Sometimes I yearn for the old days. Nostalgia can be rose-tinted but I don’t seem to remember a problem with A/V synchronisation and technology from the 1990s or before. Things were much simpler then – no streaming services, no user-generated content and only a handful of manufacturers who made domestic TVs, most of them being CRTs.
Roll on a couple of decades and things have got a lot more complicated: millions of channels on YouTube, thousands of TV channels across the globe and a slew of TV manufacturers, some of them the established names and some that have launched within the last five years. All these choices and all these new ways to consume content – TV, laptop, tablet and even VR headset. It’s no wonder that sometimes there are some technical gremlins. One that seems to have gotten worse over time is proper lip-sync or A/V sync. This is a complex problem, maintaining proper sync from camera to screen is actually a bit more difficult than it first appears.
Let’s break it down here
The Camera - Silly as it sounds, the camera needs to record the audio and the video in sync, either from an internal microphone or an external source. This is usually not a problem if the mics are hard-wired in, but wireless ones can have issues. It's not unusual to find latency of more than half a frame with some more consumer-based wireless systems, at which point it becomes quite noticeable. Of course, you can also have separate system audio recording which requires synchronisation when you come to edit.
The Edit - By default, any audio you import which has been recorded in-camera is automatically kept in sync on the timeline. If you've recorded separate system audio you then need to synchronise the audio and video before anything. This can be done automatically or manually. These days, the automatic system can work quite well as long as you've recorded scratch audio on your camera so it has something to synchronise to. It is, however, very easy to knock clips out of sync if you're not careful when editing, although it should be very obvious this is usually indicated with some red flags on the audio and video that help you bring the two items back into line.
Mixing frame rates
However, there can be some issues when using different frame rates and mixing them on the same timeline, especially if the sample rates from the audio are different. You can also encounter problems when exporting audio and video if you choose a high compression ratio with a large GoP figure.
You are then at the mercy of the delivery and display systems. There are, of course, technical specifications that detail the maximum latency required for broadcasting. However, there is no use such document for delivery to the user content generated services like YouTube. Usually, what happens is that the more highly compressed a delivery media is, the worse the relationship between the audio and video synchronisation gets. It truly is a minefield. I have found that, usually, the best service for correct A/V synchronisation is, in descending order of accuracy, Disc based media, SD TV from an SD original, HD broadcast television, Amazon Video, Netflix, YouTube and then an SD broadcast if has been down-converted from an HD source. Although this can vary significantly depending on the exact content.

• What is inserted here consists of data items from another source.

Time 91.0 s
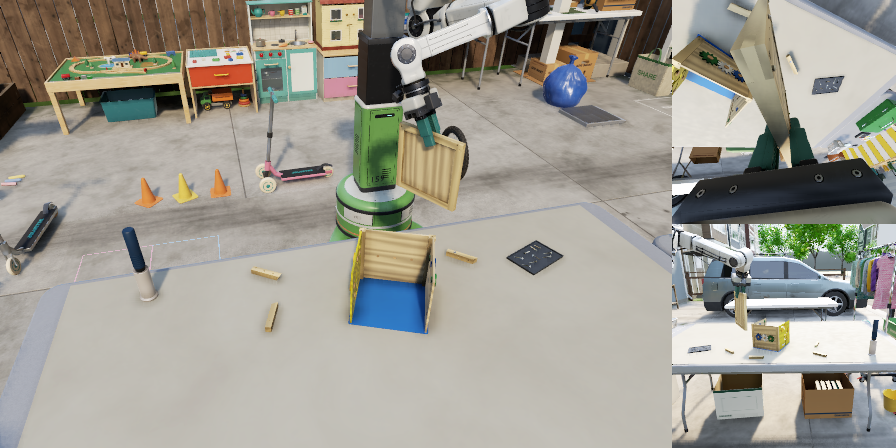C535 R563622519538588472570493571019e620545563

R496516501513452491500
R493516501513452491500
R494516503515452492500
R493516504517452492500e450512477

None of this chain, however, takes into account variables like the software and firmware running on the display devices you are watching on and even the display type. Of course, if you're using wireless headphones or speakers to monitor, this throws another spanner into the works. If you look at the end-to-end chain it is no wonder that sometimes things go a little awry. Even the introduction of automatic lip-sync into the HDMI specification some years ago does not seem to have done anything to improve matters. This feature is actually optional and lots of devices don’t support it. It can’t do anything if the error is in the original media in the first place.
This makes it even more frustrating when sync drift isn’t consistent, either across different TV channels or even within a single one. You may also encounter a situation where different devices will produce different results, on one TV your favourite YouTuber may be in sync, but move to the Kitchen TV and they are out. This may be only a few frames, but it’s noticeable, although with smaller displays at certain distances it’s not as easy to spot.
Of course, it's not unusual to find the ability to delay the audio in the menus of the various players and even in some televisions. However, this does nothing if the video is in fact early to start with. In that case, you'll need an external A/V processor between your display device and your player which can correct for these scenarios. These tend to cost more than the players themselves or sometimes more than the television. It shouldn't be beyond the realms of possibility for this functionality to be incorporated into the display or the player. Something that once cost many hundreds of pounds or dollars to implement must surely be available now at a lower cost option? I think that perhaps the reason this feature is not offered is very simple: viewers are either not noticing the problem and complaining, or they have simply learned to live with it.